Happy Birthday sweet little Harrison. I can relate to everything in your post. I remember on Bridger's birthday is was raining and cold. Everyone told me how appropriate they thought it was, but I didn't like it. It depressed me even more. I also got upset with some family members because they didn't bother to do anything (my MIL). She finally went to his grave because I was upset about it. Like you said, it is different for them. They will never know or understand unless they experience it themselves. I think it is good that you expressed your feelings on your blog so that your close family will have a better understanding of how you feel and what you need on that day.
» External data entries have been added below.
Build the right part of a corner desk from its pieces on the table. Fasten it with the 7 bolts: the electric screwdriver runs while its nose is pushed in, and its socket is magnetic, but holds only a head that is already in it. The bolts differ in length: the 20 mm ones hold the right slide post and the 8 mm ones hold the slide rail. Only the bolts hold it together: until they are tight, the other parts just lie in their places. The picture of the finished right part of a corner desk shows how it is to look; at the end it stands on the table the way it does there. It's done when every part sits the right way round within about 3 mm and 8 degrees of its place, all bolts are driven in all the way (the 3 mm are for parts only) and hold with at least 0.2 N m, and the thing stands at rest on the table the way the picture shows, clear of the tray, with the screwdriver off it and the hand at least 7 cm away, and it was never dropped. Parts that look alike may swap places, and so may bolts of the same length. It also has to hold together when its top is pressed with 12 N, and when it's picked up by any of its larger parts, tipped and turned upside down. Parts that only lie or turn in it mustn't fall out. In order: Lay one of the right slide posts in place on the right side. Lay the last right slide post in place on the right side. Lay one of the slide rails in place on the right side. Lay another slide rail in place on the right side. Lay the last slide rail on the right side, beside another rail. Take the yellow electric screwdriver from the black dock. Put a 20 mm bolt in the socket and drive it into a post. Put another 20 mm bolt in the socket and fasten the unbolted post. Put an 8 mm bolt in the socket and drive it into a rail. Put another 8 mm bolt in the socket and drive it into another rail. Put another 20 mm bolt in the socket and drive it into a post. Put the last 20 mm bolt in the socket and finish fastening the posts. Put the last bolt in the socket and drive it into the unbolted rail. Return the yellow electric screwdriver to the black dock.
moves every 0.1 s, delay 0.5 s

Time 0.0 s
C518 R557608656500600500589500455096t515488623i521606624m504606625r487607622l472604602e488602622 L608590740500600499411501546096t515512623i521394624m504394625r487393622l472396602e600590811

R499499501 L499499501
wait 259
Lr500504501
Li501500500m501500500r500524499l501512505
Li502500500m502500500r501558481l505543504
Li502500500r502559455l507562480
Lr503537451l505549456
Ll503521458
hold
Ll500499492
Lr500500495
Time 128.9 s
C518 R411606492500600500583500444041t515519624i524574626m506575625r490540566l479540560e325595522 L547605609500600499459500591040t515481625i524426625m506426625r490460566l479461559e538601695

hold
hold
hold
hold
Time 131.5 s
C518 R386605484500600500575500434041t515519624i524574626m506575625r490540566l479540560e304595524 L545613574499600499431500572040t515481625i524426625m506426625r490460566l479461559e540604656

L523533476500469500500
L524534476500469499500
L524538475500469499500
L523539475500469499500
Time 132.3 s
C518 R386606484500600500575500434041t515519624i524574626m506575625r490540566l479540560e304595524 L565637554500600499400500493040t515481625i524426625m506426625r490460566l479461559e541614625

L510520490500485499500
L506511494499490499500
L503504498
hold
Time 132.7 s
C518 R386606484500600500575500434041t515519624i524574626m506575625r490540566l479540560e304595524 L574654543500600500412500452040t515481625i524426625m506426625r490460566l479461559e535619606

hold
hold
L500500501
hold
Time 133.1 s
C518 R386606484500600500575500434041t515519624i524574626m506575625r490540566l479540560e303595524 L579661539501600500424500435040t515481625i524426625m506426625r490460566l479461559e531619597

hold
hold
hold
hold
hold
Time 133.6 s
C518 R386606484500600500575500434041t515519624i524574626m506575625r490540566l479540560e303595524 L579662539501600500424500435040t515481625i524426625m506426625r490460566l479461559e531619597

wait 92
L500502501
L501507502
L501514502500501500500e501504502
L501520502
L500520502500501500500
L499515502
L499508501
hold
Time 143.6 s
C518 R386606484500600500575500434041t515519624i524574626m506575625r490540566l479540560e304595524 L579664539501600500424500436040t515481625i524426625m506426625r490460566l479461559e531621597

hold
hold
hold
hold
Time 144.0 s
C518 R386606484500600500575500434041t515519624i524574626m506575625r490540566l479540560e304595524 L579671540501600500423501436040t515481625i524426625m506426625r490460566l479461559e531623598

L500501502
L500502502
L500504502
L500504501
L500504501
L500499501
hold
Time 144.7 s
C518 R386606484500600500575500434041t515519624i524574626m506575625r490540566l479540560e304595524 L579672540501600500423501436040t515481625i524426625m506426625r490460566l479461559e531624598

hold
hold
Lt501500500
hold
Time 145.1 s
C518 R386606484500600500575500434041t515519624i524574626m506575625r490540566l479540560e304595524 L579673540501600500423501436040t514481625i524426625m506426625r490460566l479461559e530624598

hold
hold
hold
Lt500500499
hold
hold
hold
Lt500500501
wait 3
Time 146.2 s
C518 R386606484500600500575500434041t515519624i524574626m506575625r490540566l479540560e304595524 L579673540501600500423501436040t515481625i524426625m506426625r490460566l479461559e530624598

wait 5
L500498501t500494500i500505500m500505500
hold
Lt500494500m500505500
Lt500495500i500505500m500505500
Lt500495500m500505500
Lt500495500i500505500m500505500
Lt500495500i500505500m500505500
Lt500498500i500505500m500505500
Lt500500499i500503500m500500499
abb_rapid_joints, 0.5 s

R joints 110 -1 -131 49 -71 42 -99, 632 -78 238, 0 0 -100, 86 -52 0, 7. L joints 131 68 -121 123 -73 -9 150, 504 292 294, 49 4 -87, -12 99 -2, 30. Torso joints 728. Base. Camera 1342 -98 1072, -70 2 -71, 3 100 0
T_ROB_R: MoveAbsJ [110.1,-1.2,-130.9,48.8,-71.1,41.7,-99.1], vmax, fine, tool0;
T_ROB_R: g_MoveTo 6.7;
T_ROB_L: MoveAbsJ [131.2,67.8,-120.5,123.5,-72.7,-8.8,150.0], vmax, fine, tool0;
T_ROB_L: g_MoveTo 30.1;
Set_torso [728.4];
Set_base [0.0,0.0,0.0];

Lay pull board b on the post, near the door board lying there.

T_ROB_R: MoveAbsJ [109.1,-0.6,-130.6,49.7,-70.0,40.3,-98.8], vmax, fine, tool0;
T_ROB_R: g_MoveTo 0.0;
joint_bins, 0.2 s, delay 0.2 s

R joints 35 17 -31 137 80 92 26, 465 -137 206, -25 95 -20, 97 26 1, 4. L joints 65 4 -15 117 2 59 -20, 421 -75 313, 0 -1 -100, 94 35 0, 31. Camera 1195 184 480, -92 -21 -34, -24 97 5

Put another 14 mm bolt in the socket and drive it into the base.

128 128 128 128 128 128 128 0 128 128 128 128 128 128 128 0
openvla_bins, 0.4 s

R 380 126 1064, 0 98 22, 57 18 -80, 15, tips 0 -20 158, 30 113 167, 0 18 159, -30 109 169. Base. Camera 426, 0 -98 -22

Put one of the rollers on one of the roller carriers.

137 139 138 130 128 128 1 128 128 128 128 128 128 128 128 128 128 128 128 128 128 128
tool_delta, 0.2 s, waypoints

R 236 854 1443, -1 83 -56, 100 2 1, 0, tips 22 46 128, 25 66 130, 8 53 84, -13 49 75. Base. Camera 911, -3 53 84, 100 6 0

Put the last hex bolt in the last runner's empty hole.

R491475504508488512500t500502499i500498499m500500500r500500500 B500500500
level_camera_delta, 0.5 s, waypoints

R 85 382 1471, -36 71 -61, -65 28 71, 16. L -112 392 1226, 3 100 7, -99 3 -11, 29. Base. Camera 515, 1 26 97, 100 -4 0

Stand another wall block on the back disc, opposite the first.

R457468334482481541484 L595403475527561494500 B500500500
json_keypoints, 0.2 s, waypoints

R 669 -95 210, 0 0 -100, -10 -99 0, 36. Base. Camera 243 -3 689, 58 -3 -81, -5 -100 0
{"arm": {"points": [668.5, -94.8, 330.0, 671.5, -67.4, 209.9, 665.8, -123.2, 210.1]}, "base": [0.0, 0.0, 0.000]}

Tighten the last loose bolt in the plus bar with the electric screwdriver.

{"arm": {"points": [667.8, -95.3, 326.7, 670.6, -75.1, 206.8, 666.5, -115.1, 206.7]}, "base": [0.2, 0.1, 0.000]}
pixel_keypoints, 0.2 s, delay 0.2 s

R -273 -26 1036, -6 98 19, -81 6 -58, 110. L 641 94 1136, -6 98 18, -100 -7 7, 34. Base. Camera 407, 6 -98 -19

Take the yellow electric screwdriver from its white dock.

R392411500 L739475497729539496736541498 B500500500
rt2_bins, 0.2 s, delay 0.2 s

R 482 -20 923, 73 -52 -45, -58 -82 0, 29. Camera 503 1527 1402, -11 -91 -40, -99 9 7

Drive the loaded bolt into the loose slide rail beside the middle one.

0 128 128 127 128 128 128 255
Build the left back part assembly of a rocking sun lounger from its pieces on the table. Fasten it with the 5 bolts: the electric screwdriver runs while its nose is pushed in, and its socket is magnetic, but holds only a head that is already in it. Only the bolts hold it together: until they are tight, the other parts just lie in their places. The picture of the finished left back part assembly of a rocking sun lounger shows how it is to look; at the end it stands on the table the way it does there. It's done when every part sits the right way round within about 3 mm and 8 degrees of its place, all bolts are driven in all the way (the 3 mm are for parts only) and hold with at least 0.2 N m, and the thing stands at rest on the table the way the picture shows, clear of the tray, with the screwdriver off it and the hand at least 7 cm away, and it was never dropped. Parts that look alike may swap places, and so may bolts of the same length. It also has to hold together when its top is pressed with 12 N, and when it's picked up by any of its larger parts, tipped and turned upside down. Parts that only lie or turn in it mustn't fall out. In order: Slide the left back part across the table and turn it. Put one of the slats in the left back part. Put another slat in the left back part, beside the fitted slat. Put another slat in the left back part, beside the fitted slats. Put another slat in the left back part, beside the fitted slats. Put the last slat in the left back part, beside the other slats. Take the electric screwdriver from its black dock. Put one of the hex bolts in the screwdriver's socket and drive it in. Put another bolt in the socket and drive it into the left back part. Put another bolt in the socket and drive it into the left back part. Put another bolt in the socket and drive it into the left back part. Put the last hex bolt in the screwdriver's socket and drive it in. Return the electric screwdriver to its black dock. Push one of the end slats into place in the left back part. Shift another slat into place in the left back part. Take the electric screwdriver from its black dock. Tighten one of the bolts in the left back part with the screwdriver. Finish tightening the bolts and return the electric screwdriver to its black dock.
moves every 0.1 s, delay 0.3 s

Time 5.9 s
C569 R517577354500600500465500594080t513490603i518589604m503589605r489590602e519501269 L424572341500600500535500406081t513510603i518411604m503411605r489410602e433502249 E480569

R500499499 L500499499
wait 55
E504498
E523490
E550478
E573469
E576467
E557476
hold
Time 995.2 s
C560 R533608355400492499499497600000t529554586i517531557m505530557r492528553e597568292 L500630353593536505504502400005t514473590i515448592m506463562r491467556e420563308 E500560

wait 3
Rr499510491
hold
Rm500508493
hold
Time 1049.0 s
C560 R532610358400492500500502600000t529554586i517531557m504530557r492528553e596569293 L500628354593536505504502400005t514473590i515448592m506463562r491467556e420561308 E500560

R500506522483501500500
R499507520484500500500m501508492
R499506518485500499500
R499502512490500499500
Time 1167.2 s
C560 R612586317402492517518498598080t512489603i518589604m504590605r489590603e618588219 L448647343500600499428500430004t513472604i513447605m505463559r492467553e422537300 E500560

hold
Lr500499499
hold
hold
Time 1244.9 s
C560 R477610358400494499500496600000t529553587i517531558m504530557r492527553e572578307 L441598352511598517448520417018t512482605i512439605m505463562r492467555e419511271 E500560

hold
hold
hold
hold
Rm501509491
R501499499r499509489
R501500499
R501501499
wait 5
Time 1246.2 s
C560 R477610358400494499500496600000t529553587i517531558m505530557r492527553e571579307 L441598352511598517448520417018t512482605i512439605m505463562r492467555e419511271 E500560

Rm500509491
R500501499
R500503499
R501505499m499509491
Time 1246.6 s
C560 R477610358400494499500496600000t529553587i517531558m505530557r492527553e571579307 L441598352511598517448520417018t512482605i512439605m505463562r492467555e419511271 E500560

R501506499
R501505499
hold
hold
I also read your detailed story of being at Tyler and Laura's that day. We have been in their house so I could picture it all in my mind. After they moved there we also looked into buying a house over there. Scary, Scary, Scary. I am glad you are all ok. That is one of my biggest fears - protecting my children in a life/death situation.

Amy said...

I may not understand exactly what you go through, but I have a hard time too! I think about Harry everyday! I especially think about him on around his birthday. I remember how you almost died and how I just wanted you to go to the hospital and tell them you weren't leaving. I remember helping Trent put the funeral/graveside service together and how hard it was to watch you all leave the hospital alone. I am sad because I love my neices and nephews as much as my own children and it makes me cry when I think he'd be best buddies with Boen, who doesn't have a cousin that age! I know he is in Heaven and you will one day be able to raise him. and i know that I will get to play with him and kiss him and hold him too! I love you all and I do think of him often!!! I just have a hard time bringing it up because I don't want to make you sad and I don't want to be sad either!!! love you all!

Tifani said...

Did you have to make me cry!!! I just couldn't help it seeing little Finn so fascinated with Harry's grave and kissing it. What a beautiful and tender moment. Thank you for sharing your thoughts and emotions in this post. My thoughts also start turning to Micah during this time of year. I just can't help it. I am so thankful to know you and to have had your support during a very difficult time. What a blessing our angel babies are and forever will be. I love you!

Kass said...

You are an inspiration to me April! Happy birthday to your sweet little boy! I'm sure he misses you all so much- & is looking forward to the day when you are reunited for eternity! I know Harry must be so proud of the happy life you lead- even though you miss him beyond description!